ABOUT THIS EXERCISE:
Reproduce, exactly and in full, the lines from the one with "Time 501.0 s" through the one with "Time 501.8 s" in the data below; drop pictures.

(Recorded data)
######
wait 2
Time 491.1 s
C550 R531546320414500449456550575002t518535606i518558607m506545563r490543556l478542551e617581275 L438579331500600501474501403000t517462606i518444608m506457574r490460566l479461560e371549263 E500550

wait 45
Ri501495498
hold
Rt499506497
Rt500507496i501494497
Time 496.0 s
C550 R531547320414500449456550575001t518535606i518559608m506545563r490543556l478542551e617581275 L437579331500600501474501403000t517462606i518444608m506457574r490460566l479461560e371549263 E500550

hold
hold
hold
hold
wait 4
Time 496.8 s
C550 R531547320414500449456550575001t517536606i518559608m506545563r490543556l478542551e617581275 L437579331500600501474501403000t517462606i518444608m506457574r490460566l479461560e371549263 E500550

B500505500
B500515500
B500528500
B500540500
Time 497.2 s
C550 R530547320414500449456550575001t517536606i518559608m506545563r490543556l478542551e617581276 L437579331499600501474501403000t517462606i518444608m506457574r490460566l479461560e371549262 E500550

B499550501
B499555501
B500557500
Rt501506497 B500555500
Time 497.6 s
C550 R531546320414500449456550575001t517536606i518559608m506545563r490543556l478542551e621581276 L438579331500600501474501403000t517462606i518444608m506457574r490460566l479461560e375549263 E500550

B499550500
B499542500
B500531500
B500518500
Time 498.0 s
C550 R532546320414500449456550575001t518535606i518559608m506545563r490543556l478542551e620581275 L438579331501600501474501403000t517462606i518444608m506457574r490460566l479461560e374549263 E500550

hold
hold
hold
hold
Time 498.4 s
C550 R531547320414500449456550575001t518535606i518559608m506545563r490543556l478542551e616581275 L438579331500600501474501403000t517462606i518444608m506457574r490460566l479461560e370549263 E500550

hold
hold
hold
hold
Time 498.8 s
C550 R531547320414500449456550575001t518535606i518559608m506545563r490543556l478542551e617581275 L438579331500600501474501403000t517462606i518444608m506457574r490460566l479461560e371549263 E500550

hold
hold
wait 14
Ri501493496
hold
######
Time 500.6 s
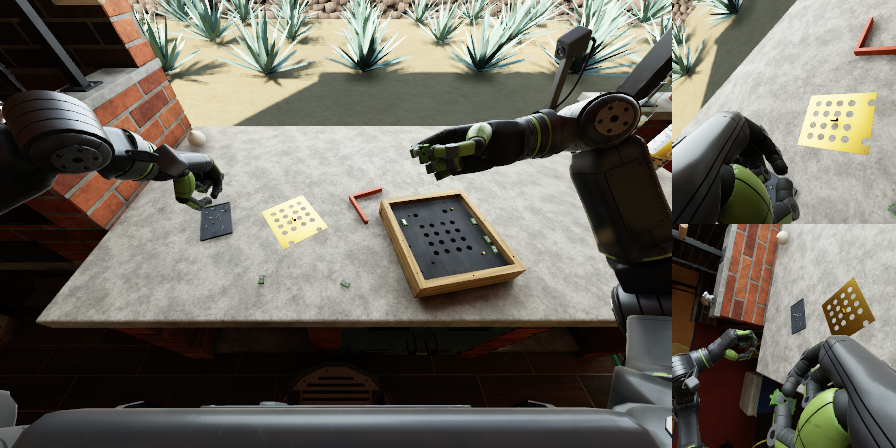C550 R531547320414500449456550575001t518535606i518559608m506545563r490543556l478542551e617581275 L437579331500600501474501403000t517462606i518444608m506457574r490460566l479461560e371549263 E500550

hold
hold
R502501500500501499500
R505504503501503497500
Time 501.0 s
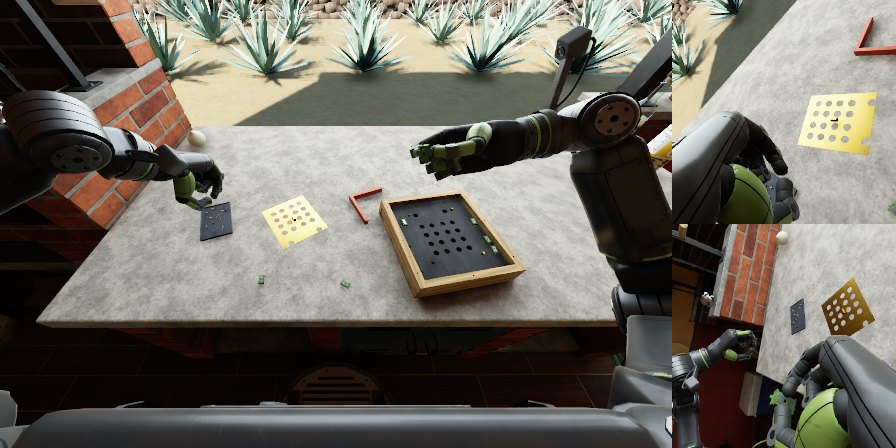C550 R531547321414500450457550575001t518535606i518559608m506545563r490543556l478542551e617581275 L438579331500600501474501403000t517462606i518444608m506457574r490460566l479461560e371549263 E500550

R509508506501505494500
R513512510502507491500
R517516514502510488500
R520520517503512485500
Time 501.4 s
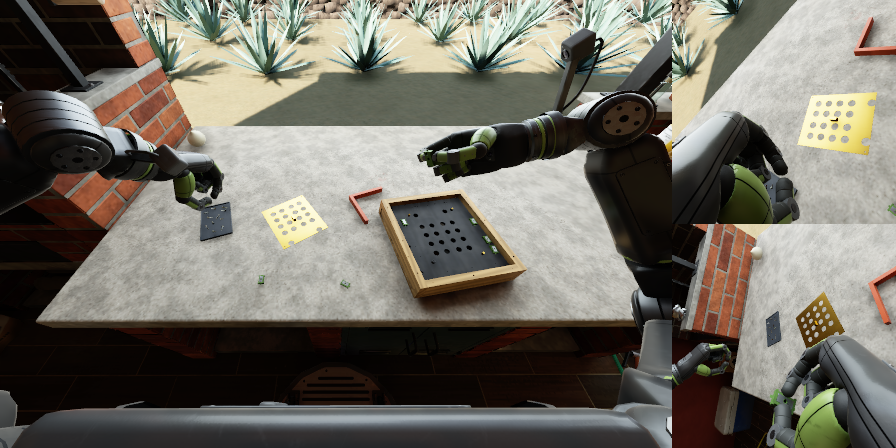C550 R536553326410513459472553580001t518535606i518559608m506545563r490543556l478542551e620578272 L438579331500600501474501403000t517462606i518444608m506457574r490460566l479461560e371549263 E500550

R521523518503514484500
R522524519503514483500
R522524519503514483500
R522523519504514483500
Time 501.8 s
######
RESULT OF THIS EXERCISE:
Time 501.0 s
C550 R531547321414500450457550575001t518535606i518559608m506545563r490543556l478542551e617581275 L438579331500600501474501403000t517462606i518444608m506457574r490460566l479461560e371549263 E500550

R509508506501505494500
R513512510502507491500
R517516514502510488500
R520520517503512485500
Time 501.4 s
C550 R536553326410513459472553580001t518535606i518559608m506545563r490543556l478542551e620578272 L438579331500600501474501403000t517462606i518444608m506457574r490460566l479461560e371549263 E500550

R521523518503514484500
R522524519503514483500
R522524519503514483500
R522523519504514483500
Time 501.8 s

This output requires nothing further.